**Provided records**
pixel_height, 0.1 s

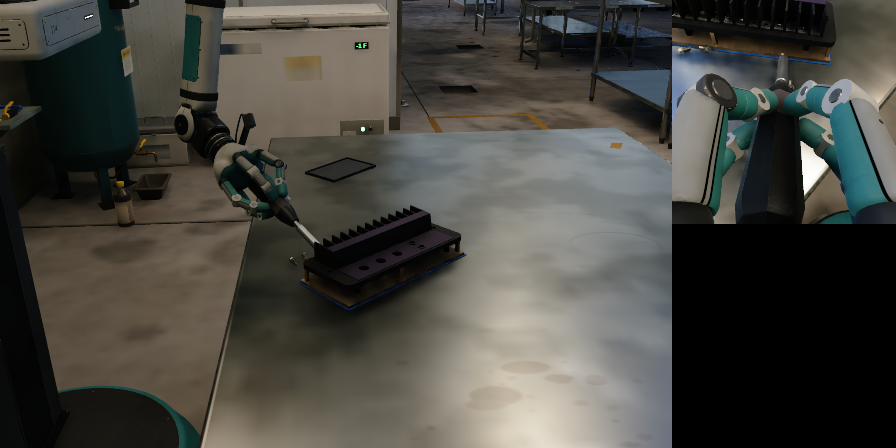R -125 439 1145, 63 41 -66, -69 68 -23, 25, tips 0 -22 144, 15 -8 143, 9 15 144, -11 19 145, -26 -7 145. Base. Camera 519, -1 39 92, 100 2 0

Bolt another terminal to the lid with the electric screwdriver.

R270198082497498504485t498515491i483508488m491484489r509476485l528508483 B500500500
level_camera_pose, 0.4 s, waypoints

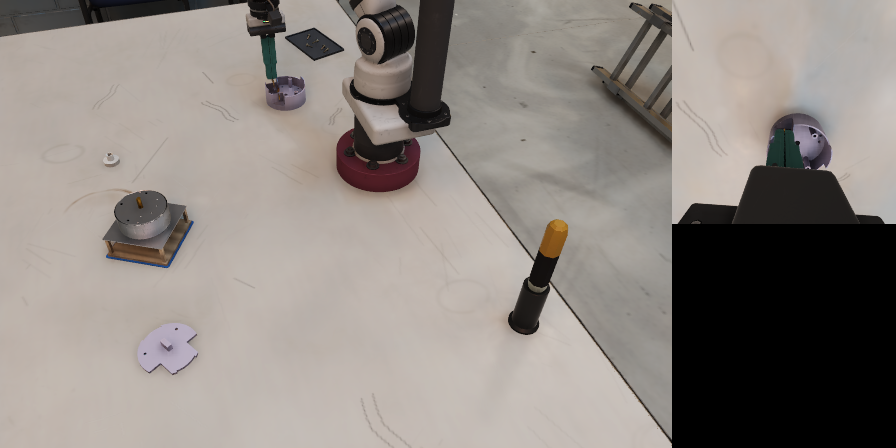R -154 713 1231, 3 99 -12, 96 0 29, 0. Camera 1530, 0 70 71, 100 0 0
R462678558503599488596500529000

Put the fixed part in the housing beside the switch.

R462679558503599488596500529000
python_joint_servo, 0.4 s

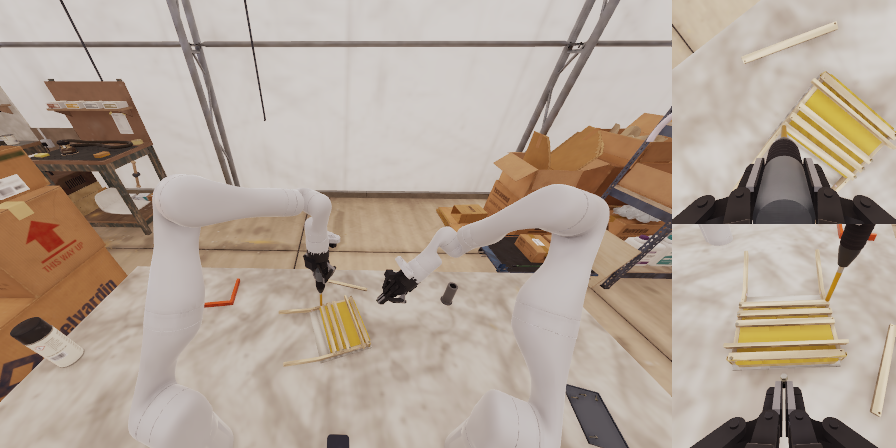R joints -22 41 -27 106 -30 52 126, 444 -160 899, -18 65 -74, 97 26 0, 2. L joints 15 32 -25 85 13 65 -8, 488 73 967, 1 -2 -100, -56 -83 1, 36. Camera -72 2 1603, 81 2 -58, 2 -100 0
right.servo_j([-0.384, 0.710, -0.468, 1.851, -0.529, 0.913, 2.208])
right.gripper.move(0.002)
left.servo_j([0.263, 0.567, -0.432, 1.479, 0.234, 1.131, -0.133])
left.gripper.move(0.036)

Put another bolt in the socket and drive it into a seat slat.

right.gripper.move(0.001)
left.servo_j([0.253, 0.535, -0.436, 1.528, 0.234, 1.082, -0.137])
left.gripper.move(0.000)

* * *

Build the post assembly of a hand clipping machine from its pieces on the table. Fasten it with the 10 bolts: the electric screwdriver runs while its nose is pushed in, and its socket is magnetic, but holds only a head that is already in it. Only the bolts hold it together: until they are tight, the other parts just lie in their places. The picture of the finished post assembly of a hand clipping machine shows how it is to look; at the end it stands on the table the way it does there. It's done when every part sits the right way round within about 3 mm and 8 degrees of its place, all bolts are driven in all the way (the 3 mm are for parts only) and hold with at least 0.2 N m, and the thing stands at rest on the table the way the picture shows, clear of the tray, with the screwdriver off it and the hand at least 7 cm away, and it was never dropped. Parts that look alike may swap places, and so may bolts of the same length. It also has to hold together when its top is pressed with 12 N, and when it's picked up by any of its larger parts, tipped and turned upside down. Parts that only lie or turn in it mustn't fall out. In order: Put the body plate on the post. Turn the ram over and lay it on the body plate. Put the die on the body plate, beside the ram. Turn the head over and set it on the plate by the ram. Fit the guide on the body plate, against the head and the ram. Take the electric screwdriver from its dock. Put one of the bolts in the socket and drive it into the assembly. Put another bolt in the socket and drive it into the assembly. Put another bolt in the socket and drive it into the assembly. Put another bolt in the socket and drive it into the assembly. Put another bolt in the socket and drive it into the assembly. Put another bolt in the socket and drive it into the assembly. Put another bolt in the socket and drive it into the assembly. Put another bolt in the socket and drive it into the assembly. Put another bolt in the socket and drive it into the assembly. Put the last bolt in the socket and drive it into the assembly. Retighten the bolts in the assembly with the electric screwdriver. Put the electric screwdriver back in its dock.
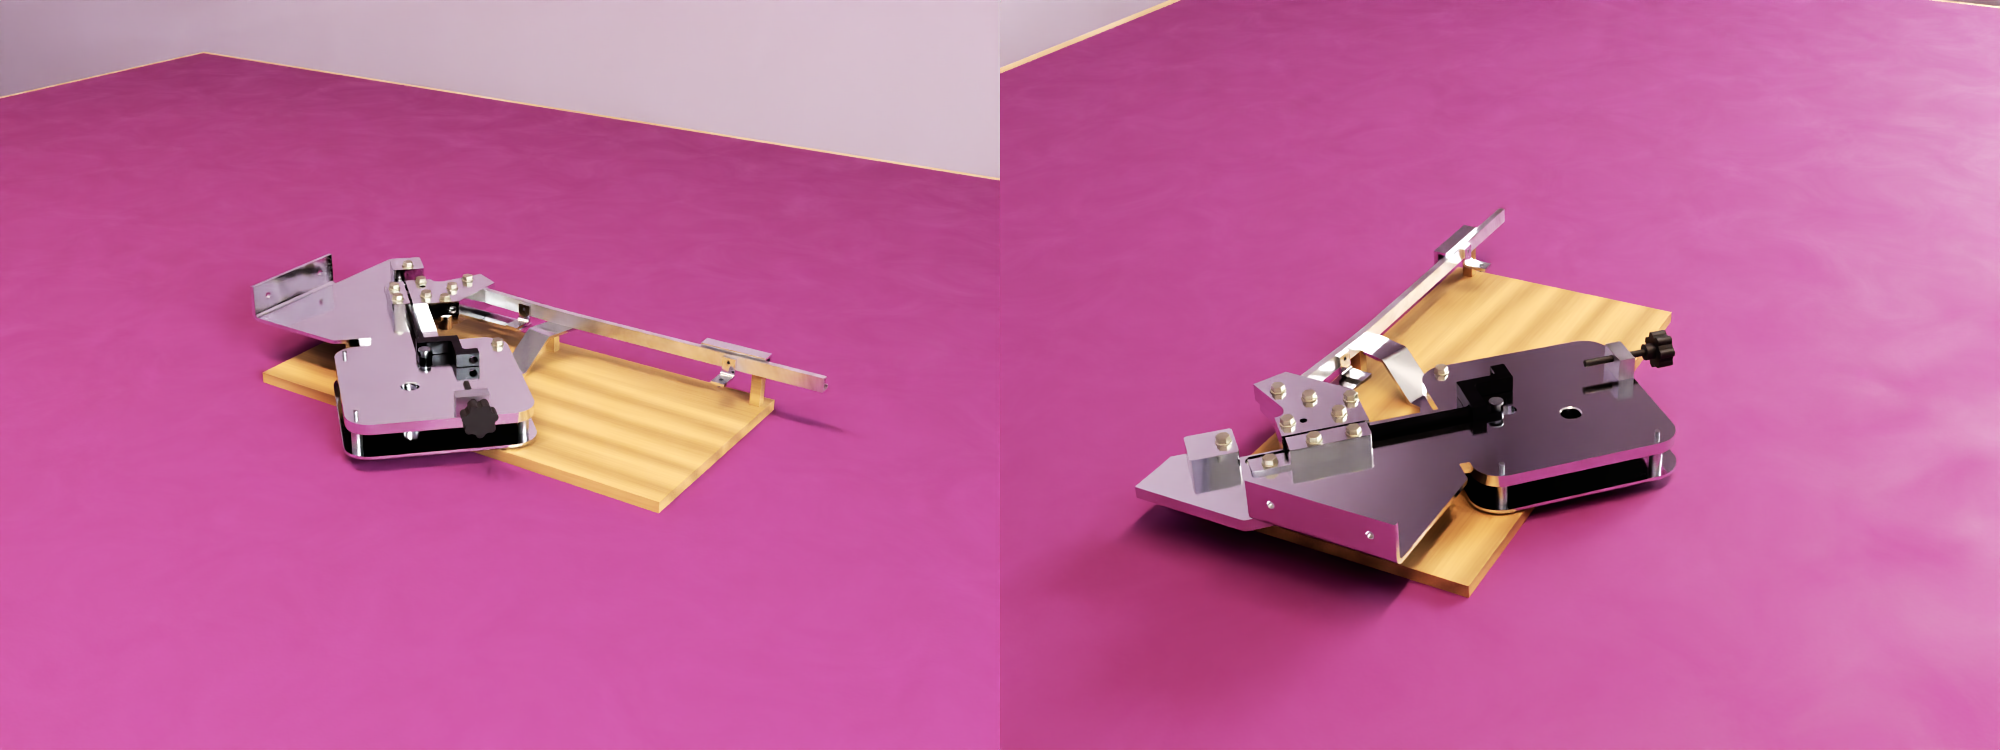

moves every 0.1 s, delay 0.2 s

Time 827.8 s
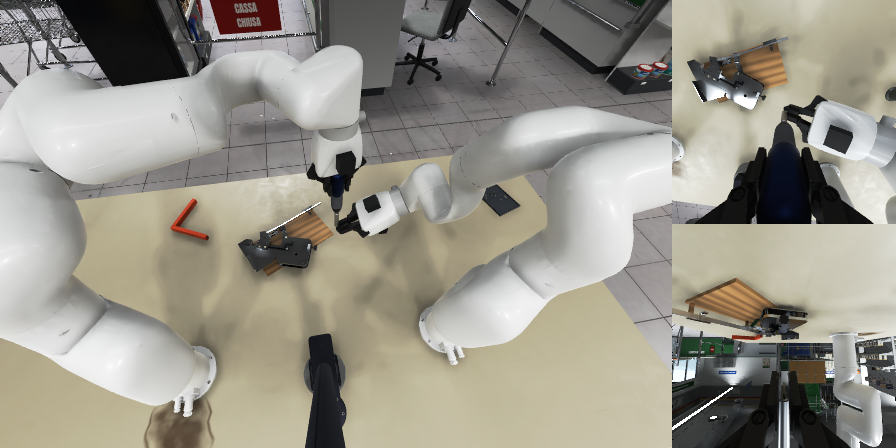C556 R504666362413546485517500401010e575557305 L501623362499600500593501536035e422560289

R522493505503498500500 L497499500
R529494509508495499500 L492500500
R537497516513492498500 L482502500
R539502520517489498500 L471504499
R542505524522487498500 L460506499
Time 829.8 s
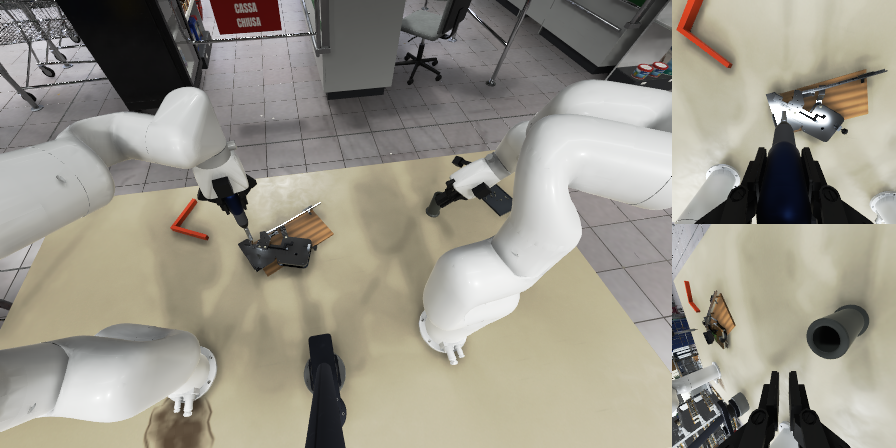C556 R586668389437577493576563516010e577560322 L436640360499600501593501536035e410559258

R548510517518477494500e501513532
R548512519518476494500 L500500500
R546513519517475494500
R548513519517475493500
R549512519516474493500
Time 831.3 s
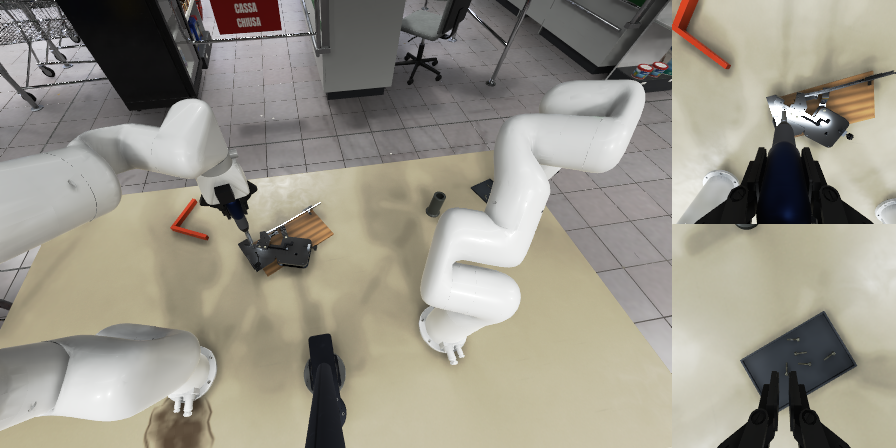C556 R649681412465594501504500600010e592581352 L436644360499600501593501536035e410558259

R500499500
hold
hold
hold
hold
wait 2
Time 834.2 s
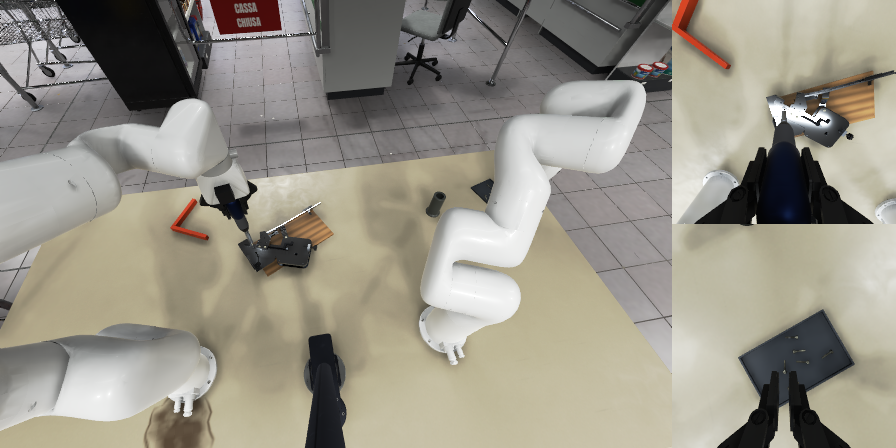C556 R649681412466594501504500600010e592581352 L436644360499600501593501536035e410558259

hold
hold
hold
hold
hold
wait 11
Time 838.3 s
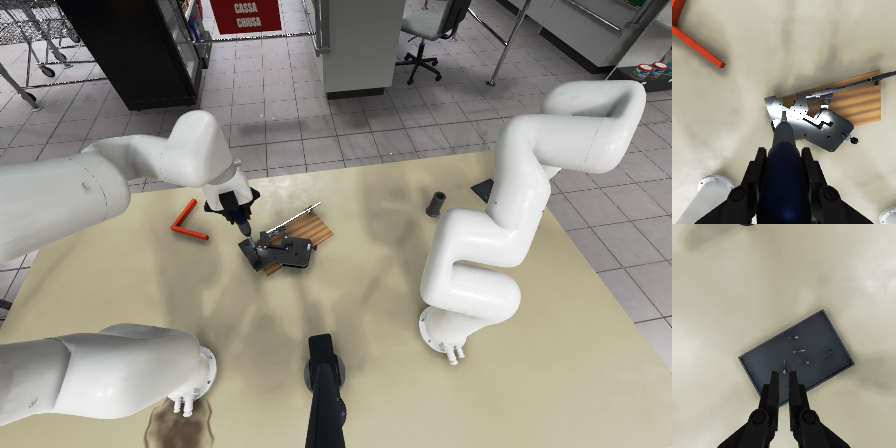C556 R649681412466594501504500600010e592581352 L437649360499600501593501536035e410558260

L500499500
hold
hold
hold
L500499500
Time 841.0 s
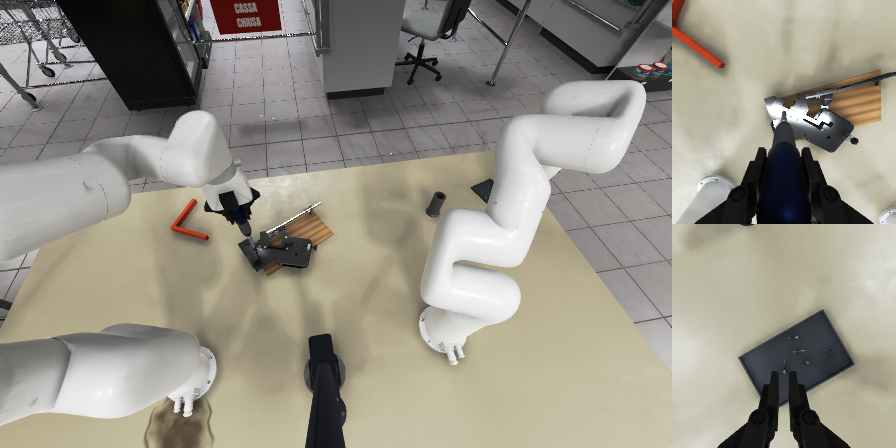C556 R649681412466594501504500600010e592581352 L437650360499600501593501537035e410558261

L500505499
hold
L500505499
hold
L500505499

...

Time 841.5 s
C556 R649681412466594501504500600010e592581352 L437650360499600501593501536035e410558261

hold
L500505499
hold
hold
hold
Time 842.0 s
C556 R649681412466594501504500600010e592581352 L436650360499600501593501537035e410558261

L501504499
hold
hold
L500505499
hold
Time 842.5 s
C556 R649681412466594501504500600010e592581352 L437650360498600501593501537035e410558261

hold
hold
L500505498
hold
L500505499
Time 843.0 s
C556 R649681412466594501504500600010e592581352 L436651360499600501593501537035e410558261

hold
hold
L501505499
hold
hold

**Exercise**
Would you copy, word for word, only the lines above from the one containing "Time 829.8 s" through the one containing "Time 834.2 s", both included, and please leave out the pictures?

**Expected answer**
Time 829.8 s
C556 R586668389437577493576563516010e577560322 L436640360499600501593501536035e410559258

R548510517518477494500e501513532
R548512519518476494500 L500500500
R546513519517475494500
R548513519517475493500
R549512519516474493500
Time 831.3 s
C556 R649681412465594501504500600010e592581352 L436644360499600501593501536035e410558259

R500499500
hold
hold
hold
hold
wait 2
Time 834.2 s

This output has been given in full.